Pendant des mois encore, je resterais là. Du haut de mon observatoire, je contemplerais la naissance des jours — disque d’or blanc ou de pourpre fanée. Parfois, je surprendrais les rayons de l’aube se jouant parmi les formes fluides de quelque édifice surgi de l’océan, je verrais le soleil se refléter sur la bulle argentée d’une symétriade ; je suivrais du regard les oscillations des gracieux agilus qui se courbent sous le vent et je m’attarderais à examiner les vieux mimoïdes poudreux.

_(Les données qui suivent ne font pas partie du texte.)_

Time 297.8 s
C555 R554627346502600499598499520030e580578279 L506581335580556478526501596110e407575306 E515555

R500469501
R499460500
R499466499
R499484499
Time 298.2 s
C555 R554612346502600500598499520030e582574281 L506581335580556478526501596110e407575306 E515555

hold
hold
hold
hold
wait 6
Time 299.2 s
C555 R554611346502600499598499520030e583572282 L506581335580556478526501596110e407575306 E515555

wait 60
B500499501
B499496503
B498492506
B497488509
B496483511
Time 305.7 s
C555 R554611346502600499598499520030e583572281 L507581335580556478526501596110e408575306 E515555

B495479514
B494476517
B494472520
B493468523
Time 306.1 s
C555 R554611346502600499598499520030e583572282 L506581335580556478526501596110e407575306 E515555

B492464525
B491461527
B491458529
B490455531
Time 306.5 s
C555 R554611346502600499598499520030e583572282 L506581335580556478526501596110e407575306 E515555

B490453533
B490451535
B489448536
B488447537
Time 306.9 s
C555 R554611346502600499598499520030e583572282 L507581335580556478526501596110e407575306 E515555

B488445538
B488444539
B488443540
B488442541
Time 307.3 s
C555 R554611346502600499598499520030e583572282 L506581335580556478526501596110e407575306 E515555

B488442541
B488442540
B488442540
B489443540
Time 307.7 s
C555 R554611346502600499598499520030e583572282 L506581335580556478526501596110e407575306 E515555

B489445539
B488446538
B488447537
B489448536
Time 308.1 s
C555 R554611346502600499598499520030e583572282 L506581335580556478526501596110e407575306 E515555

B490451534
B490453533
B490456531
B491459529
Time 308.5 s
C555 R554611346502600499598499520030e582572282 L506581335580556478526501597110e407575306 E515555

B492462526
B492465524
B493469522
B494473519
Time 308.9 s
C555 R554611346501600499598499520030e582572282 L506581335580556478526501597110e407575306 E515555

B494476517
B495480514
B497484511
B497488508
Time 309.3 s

Et, un jour, les écrans de tous les vidéotéléphones commenceraient à clignoter ; tous les appareils de signalisation, endormis depuis longtemps, reviendraient à la vie, ranimés par une impulsion émise à des centaines de milliards de kilomètres et annonçant l’arrivée d’un colosse métallique, qui descendrait vers nous dans le bruit assourdissant de ses graviteurs. Ce serait l’Ulysse, ou le Prométhée, ou quelque autre croiseur cosmique. Par la trappe, je sortirais sur le toit plat de la Station ; je verrais alors des bataillons d’automates massifs, à carapace blanche, créatures étrangères au péché originel, qui dans leur innocence vont jusqu’au bout de leur tâche, n’hésitant pas à se détruire elles-mêmes ou à détruire l’obstacle imprévu, obéissant strictement aux ordres enregistrés par les cristaux de leur mémoire. Ensuite, plus rapide que le son, le vaisseau s’élèverait sans bruit, abandonnant loin en arrière, au-dessus de l’océan, une salve de détonations ; et le visage de tous les passagers s’éclairerait à l’idée du retour chez soi.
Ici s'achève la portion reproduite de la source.